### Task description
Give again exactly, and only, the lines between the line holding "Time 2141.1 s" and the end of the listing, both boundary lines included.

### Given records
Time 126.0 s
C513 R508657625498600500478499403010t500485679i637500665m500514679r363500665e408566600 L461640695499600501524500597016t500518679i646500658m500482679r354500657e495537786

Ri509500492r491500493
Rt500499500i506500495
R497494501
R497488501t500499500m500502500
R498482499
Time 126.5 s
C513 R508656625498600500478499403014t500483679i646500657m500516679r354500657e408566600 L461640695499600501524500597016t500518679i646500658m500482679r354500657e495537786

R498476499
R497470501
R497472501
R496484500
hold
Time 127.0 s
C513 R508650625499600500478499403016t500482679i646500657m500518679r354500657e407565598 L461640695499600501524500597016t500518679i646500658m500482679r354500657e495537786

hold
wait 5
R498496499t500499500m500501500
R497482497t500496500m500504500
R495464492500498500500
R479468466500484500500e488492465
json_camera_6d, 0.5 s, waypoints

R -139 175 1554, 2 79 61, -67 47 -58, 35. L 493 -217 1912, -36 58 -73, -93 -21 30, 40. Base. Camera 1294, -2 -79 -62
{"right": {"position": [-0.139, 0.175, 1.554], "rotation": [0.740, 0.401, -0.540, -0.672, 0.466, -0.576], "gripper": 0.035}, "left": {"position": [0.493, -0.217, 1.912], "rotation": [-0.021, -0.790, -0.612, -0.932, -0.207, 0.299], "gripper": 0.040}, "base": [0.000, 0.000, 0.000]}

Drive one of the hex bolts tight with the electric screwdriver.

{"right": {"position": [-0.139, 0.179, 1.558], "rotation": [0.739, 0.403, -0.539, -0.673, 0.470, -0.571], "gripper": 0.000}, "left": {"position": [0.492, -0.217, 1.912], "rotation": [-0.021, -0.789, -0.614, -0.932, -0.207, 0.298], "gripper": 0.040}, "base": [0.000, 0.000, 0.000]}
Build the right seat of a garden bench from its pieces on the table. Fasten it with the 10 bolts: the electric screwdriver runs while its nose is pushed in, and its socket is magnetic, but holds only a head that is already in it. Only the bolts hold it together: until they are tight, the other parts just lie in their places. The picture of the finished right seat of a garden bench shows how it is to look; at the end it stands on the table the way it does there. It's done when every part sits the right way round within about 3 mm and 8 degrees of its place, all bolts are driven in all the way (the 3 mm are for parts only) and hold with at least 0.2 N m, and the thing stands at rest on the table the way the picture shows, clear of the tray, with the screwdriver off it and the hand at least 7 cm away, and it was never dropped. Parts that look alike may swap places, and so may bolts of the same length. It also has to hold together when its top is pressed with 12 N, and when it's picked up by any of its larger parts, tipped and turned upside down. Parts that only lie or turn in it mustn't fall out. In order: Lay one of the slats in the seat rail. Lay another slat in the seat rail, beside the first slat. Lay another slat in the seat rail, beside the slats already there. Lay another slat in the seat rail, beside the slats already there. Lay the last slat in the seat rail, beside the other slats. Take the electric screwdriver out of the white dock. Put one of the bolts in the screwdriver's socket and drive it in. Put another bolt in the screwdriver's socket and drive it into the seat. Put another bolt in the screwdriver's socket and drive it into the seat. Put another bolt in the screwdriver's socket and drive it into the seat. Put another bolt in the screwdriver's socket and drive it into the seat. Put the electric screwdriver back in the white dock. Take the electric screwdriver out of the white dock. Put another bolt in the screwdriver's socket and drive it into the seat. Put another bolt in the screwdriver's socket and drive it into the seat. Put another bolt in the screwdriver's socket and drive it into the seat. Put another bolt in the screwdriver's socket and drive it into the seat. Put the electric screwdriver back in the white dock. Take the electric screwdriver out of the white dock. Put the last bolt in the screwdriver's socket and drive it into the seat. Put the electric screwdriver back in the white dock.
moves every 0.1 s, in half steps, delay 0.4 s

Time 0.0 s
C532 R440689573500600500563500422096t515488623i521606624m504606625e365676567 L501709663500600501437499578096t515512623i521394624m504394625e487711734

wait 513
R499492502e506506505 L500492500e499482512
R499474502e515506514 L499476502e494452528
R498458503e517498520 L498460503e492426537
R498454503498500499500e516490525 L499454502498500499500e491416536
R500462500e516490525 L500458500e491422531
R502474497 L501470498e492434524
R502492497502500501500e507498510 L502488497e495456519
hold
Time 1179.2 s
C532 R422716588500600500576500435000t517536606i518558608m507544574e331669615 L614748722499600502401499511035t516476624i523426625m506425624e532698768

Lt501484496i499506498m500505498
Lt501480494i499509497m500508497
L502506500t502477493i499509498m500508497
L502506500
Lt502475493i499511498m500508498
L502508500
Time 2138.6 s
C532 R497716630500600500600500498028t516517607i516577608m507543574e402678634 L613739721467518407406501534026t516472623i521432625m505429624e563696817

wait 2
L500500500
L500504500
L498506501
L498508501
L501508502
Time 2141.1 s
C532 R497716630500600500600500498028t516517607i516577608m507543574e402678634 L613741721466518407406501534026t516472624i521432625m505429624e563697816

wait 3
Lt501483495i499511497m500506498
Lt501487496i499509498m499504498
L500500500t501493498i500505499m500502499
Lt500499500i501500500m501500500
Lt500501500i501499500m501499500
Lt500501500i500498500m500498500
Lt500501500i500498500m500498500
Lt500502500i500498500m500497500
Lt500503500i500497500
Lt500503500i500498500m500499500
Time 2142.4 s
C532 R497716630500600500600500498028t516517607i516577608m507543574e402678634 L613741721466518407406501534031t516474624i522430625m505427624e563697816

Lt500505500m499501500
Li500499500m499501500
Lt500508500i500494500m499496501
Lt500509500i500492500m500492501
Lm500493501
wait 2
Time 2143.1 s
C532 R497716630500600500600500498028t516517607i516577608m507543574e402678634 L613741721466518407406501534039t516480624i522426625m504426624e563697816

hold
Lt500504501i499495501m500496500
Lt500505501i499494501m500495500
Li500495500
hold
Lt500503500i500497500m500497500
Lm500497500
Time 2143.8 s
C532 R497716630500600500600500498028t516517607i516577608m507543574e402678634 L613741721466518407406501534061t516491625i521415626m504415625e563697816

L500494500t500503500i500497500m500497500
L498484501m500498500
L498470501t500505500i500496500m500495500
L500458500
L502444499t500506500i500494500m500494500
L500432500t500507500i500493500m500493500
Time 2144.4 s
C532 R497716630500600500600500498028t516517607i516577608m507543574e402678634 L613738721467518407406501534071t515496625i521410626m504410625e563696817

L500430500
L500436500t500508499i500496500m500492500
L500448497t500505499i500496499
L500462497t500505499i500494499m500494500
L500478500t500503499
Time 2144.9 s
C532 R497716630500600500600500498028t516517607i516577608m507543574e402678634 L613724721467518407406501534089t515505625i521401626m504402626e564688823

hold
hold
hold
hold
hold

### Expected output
Time 2141.1 s
C532 R497716630500600500600500498028t516517607i516577608m507543574e402678634 L613741721466518407406501534026t516472624i521432625m505429624e563697816

wait 3
Lt501483495i499511497m500506498
Lt501487496i499509498m499504498
L500500500t501493498i500505499m500502499
Lt500499500i501500500m501500500
Lt500501500i501499500m501499500
Lt500501500i500498500m500498500
Lt500501500i500498500m500498500
Lt500502500i500498500m500497500
Lt500503500i500497500
Lt500503500i500498500m500499500
Time 2142.4 s
C532 R497716630500600500600500498028t516517607i516577608m507543574e402678634 L613741721466518407406501534031t516474624i522430625m505427624e563697816

Lt500505500m499501500
Li500499500m499501500
Lt500508500i500494500m499496501
Lt500509500i500492500m500492501
Lm500493501
wait 2
Time 2143.1 s
C532 R497716630500600500600500498028t516517607i516577608m507543574e402678634 L613741721466518407406501534039t516480624i522426625m504426624e563697816

hold
Lt500504501i499495501m500496500
Lt500505501i499494501m500495500
Li500495500
hold
Lt500503500i500497500m500497500
Lm500497500
Time 2143.8 s
C532 R497716630500600500600500498028t516517607i516577608m507543574e402678634 L613741721466518407406501534061t516491625i521415626m504415625e563697816

L500494500t500503500i500497500m500497500
L498484501m500498500
L498470501t500505500i500496500m500495500
L500458500
L502444499t500506500i500494500m500494500
L500432500t500507500i500493500m500493500
Time 2144.4 s
C532 R497716630500600500600500498028t516517607i516577608m507543574e402678634 L613738721467518407406501534071t515496625i521410626m504410625e563696817

L500430500
L500436500t500508499i500496500m500492500
L500448497t500505499i500496499
L500462497t500505499i500494499m500494500
L500478500t500503499
Time 2144.9 s
C532 R497716630500600500600500498028t516517607i516577608m507543574e402678634 L613724721467518407406501534089t515505625i521401626m504402626e564688823

hold
hold
hold
hold
hold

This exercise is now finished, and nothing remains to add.